Quien lograra pasar limpiamente ese fuego cruzado, recibía la codiciada acreditación. En la carpa destinada a la prensa en la plaza del Neumarkt, las credenciales llegaban por fin a manos de sus dueños. Tres días antes de cada una de las cumbres, se podían recoger allí, no sin antes presentar otro paquete aún mayor de documentos: carnet de identidad, certificados, solicitudes de acreditación, autentificaciones compulsadas por la Oficina de Prensa y la policía. Lo primero que se adquiría con ello era el derecho, a posteriori, de entrar en la carpa. Pero no mucho más lejos se llegaba con aquella tarjetita tan arduamente conseguida. Para llegar a la tribuna de prensa del aeropuerto, por ejemplo, o a la de la sala Gürzenich, se necesitaba, además de la acreditación, la llamada tarjeta
pool.
Estos pases existían para cualquier motivo imaginable. Quien ya se había acreditado con éxito, solicitaba los pases con dos meses de antelación a la cumbre y los recogía el día del respectivo evento en la carpa de prensa, siempre que estuviera en posesión de una acreditación vigente. De ese modo, el círculo se iba cerrando.

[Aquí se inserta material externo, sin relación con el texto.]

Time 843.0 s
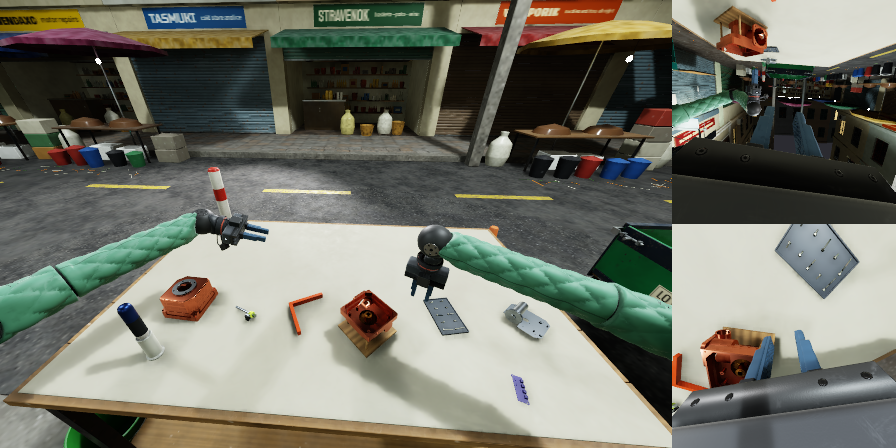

Jana estaba en la salida identificada con el cartel de «Aeropuerto» y esperaba pacientemente el autobús que hacía la ruta hasta la terminal aérea. Para cada
pool,
había en la carpa una única salida. Una hora antes de la cita en cuestión, se pasaba por la salida del
pool
correspondiente, flanqueado de empleados de la Oficina de Prensa, se subía al autobús y uno era llevado hasta el destino deseado.

Había costado algún esfuerzo proporcionarle a Jana una acreditación en regla. Mirko se había ocupado del asunto, y había realizado su parte de un modo excelente. Ahora Jana era Cordula Malik, iba provista de una tapadera perfecta, estaba oficialmente registrada como una periodista independiente llegada de Viena, desde hoy alojada, también oficialmente, en el hotel Flandrischer Hof, en el Hohenzollernring. Estaba en posesión de una acreditación y, desde hacía pocos minutos, tenía también un pase para la tribuna de prensa de la pista de estacionamiento de carga del oeste en el aeropuerto de Colonia-Bonn.

Jana miró a su alrededor. La carpa de la prensa estaba muy concurrida. No cabía duda de que los organizadores de la cumbre habían conseguido con ella su obra maestra. Medio en broma y medio en tono de respeto, aquel cuartel general provisional del periodismo internacional era conocido con el nombre de «Cumbre-OVNI». Una vez que uno pasaba el arco de seguridad, que confiaba el móvil y las llaves al control de rayos X y se dejaba cachear por el detector de metales, mientras los escáneres revisaban bolsos y aparatos, uno se encontraba en un universo de alta tecnología de tres millones de marcos, parecido al puente de mando de una sobredimensionada nave
Enterprise.
Justo en el medio de aquel OVNI se encontraba una central de forma redonda destinada al envío y la recepción de faxes. Desde allí se ramificaban, en forma de estrella, unas hileras aparentemente infinitas de puestos de trabajos ultramodernos, provistos de conexión para ordenadores, líneas telefónicas analógicas y digitales, correo electrónico e internet. A través de las pantallas de televisión de una estación propia de la carpa, parpadeaban continuamente las noticias y las conferencias de prensa, y en los recesos ponían el canal VIVA, para relajarse.